Prior to completing the Business Combination, the Company has not and will not be involved in any activities other than preparation for the Private Placement and the Business Combination. The Company intends to tailor its compliance with the DCGC to the situation after the Business Combination Date and will, until such time, not comply with a number of best practice provisions. To the extent the Company will deviate from the DCGC following the Business Combination, such deviations will be disclosed at that time. To the extent best practice provisions relate to the Board and its committees, the Company’s most substantial deviations of the DCGC are summarized below.
Independence of the non-executive directors (best practice provision 2.1.7)
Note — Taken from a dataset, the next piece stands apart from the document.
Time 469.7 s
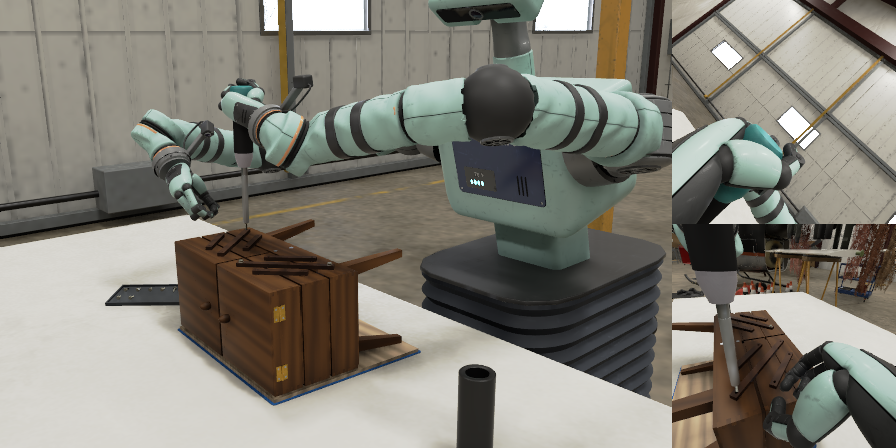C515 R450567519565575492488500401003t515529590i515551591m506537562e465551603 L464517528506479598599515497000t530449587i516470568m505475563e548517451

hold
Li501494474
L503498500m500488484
The DCGC provides that a majority of the non-executive directors should be independent. The Company has two non-executive directors that are independent (Stefan Oschmann and Axel Herberg) and two non-executive directors that are non-independent (Stefan Winners and Peer M. Schatz). Prior to his appointment as a non-executive director of the Company, Mr. Winners as shareholder of the Sponsor Winners & CO. GmbH was involved in the foundation of the Company and also provided advice to the Company in connection with the preparation of the Private Placement. Accordingly, Mr. Winners will not qualify as “independent” within the meaning of best practice provision 2.1.9 DCGC. Moreover, Mr. Schatz has performed management duties for the Company as from the incorporation of the Company until November 16, 2021 and will therefore also not qualify as “independent” within the meaning of best practice provision 2.1.9 DCGC. Nevertheless, the Company deems the balance of the non-executive directors sufficient. Moreover, the Company aims to comply with this provision as from November 16, 2022.
Independence of the chairman (best practice provision 2.1.9)
The DCGC recommends that the chairman of the board should be independent. With effect as of the date of Admission, Stefan Winners has been appointed as Chairman. As described above, Mr. Winners will not qualify as “independent” within the meaning of best practice provision 2.1.9 DCGC. Nevertheless, the Company intends to appoint Mr. Winners as Chairman as it considers Mr. Winners suitable for this position.
Majority requirements for dismissal and overruling binding nominations (best practice provision 4.3.3)
The Directors are appointed by the general meeting upon the binding nomination of the Board. The general meeting may only overrule the binding nomination by a resolution passed by a two-thirds majority of votes cast, provided such majority represents more than half of the Company’s issued share capital. In addition, except if proposed by the Board, the Directors may be suspended or dismissed by the general meeting at any time by a resolution passed by a two-thirds majority of votes cast, provided such majority represents more than half of the Company’s issued share capital. The possibility to convene a new general meeting as referred to in Section 2:230(3) of the Dutch Civil Code (“DCC”) in respect of these matters has been excluded in the Articles of Association. The Company believes that these provisions support the continuity of the Company and its business and that those provisions, therefore, are in the best interest of the shareholders and other stakeholders.